Der tatsächliche Kontakt der Dornfortsätze, der auf einfachen Röntgenbildern als Grundlage für die Diagnose der Baastrup-Krankheit zu sehen ist, ist oft nur ein kleiner Teil der gesamten radiologischen Befunde des Patienten und kann auf eine zugrunde liegende segmentale Degeneration hinweisen. Computertomografien (CT) zeigen eine knöcherne Hypertrophie der berührenden Dornfortsätze in Kombination mit reaktiver Sklerose sowie eine Hypertrophie der Facettengelenke. Als die MRT zum Standardverfahren für die Bildgebung der Wirbelsäule wurde, begann man, intraspinale Zysten und andere Facettenpathologien mit Schleimbeuteln zu assoziieren“. Es gibt ein breites Spektrum verschiedener Schleimbeutel und Zysten, die bei diesen Patienten in der Regel in den Facettengelenken zu finden sind. MRT-Scans zeigen ein Spektrum von Anomalien im Ligamentum interspinale, von zystischen Flüssigkeitsveränderungen über Verdickungen des angrenzenden Ligamentum flavum bis hin zur Anterolisthesis der betroffenen Wirbel. In der MRT wurde häufig eine mehrstufige Erkrankung festgestellt. Schleimbeutel und Spalten waren am häufigsten bei L4-5, aber auch bei L3-4 und L5-S1 zu finden. In 50 % der Fälle wurden Verbindungen zwischen diesen Schleimbeuteln und dem Epiduralraum gefunden.
Unter Einbeziehung der Biomechanik in Verbindung mit den radiologischen Befunden stellten wir die Hypothese auf, dass eine wiederholte Scherung aufgrund einer Schwächung der interspinalen und supraspinösen Bänder zur Entwicklung von interspinalen Schleimbeuteln und Zysten sowie zur Ausbreitung eines Entzündungsprozesses innerhalb des Ligamentum flavum führt. Dieser fortschreitende degenerative Prozess trägt zu der häufig beobachteten Weichteilkanalstenose bei, die in vielen Fällen beobachtet wird, obwohl sich viele Patienten zunächst mit lokalisierten Lumbalschmerzen und nicht mit neurogenen Claudicatio vorstellen (Abbildung 2).

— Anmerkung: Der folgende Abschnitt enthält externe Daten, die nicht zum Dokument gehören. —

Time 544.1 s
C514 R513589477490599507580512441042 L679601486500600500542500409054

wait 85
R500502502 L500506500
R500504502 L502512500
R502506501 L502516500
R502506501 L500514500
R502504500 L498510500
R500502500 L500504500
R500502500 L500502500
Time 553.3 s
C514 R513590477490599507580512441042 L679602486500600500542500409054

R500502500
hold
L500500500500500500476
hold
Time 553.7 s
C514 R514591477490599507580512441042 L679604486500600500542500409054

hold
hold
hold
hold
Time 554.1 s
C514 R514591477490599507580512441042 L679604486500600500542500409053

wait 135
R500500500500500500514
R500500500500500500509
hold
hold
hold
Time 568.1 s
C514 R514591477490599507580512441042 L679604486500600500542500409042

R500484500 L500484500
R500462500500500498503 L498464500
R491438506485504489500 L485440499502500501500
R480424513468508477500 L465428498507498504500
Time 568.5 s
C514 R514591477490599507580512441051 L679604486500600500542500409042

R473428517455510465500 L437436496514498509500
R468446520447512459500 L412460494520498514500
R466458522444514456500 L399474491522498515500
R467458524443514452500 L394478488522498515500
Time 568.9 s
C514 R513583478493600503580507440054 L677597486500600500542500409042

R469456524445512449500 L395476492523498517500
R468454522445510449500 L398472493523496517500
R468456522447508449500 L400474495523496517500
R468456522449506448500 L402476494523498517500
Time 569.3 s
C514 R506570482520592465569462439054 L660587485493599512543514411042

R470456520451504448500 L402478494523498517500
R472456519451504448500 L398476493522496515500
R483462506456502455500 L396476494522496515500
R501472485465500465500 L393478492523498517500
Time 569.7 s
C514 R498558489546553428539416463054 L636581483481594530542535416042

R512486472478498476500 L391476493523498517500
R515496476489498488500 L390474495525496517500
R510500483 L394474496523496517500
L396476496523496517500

Abbildung2:Interspinöse Flüssigkeit mit Stenose in einer Ebene bei L4-5 auf T2-Magnetresonanztomographie (MRT)
A: L5-S1 große interspinöse hyperintense Flüssigkeit (zwei durchgehende weiße Pfeile) ohne Bandvergrößerung. L4-5 minimale ligamentäre Vergrößerung im hinteren Bereich (gestrichelter weißer Pfeil) mit früher Kanalstenose. Die Bandscheibe L4-5 weist frühe Anzeichen einer T2-Signaltrockenlegung auf.

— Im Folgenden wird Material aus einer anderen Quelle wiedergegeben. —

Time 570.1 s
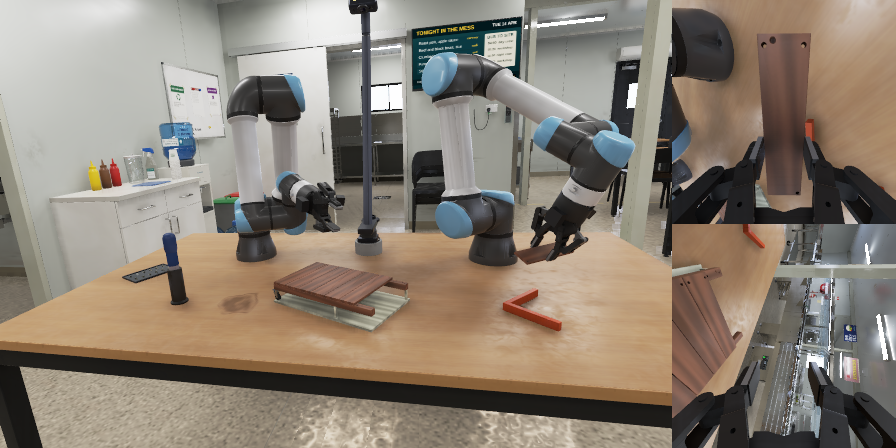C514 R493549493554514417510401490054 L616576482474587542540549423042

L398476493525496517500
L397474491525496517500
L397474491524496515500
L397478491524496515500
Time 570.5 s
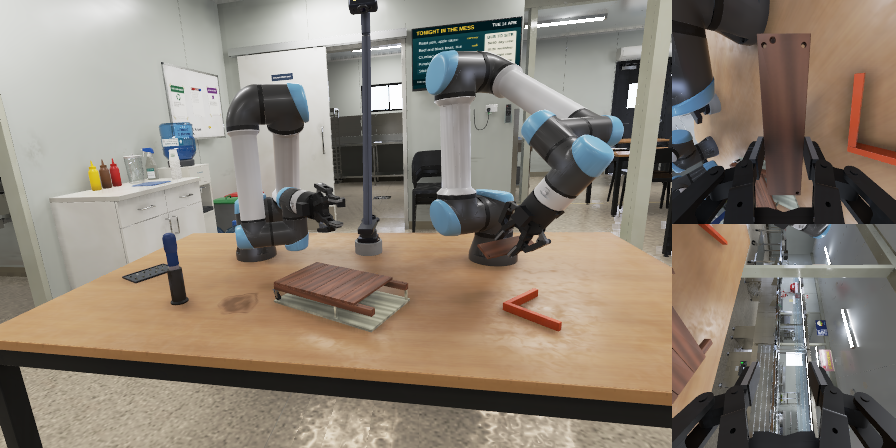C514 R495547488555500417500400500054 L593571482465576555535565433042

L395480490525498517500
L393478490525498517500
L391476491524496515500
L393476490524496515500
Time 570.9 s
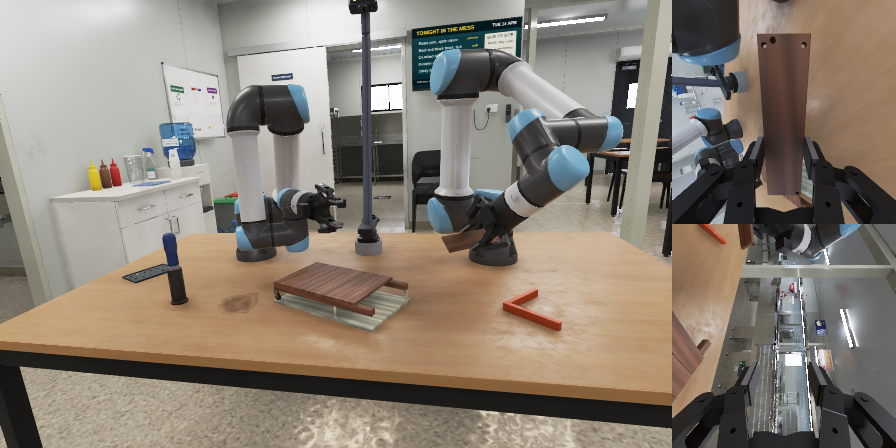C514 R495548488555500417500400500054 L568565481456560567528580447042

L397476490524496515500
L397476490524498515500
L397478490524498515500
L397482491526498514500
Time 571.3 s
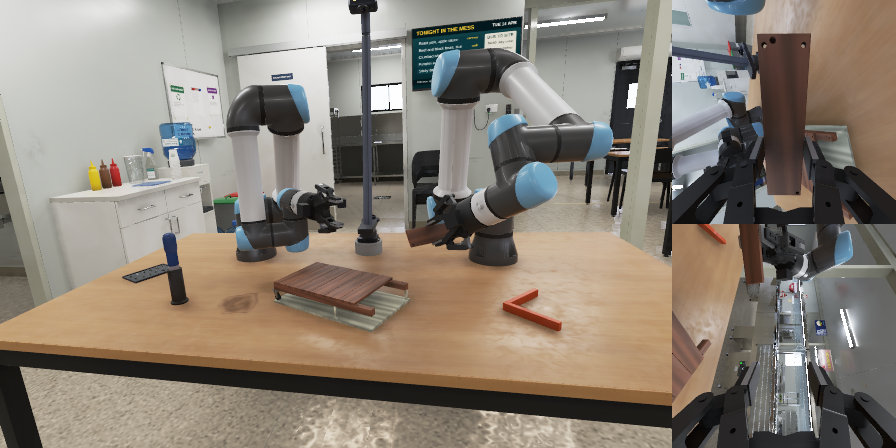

B: Verengte und ausgetrocknete Bandscheibe bei L4-5 mit ringförmiger Vorwölbung (gestrichelter schwarzer Pfeil) mit minimaler dorsaler hinterer Spinalzyste (gestrichelter weißer Pfeil), die eine hintere zentrale Kanalstenose in Verbindung mit interspinaler Flüssigkeit (durchgezogene weiße Pfeile) verursacht.
C: Spondylolisthesis Grad 1 an L4-5 (gestrichelter schwarzer Pfeil), posteriore fibröse Ligamentum flavum-Hypertrophie (gestrichelter weißer Pfeil) und Flüssigkeit im interspinalen Raum (durchgezogene weiße Pfeile).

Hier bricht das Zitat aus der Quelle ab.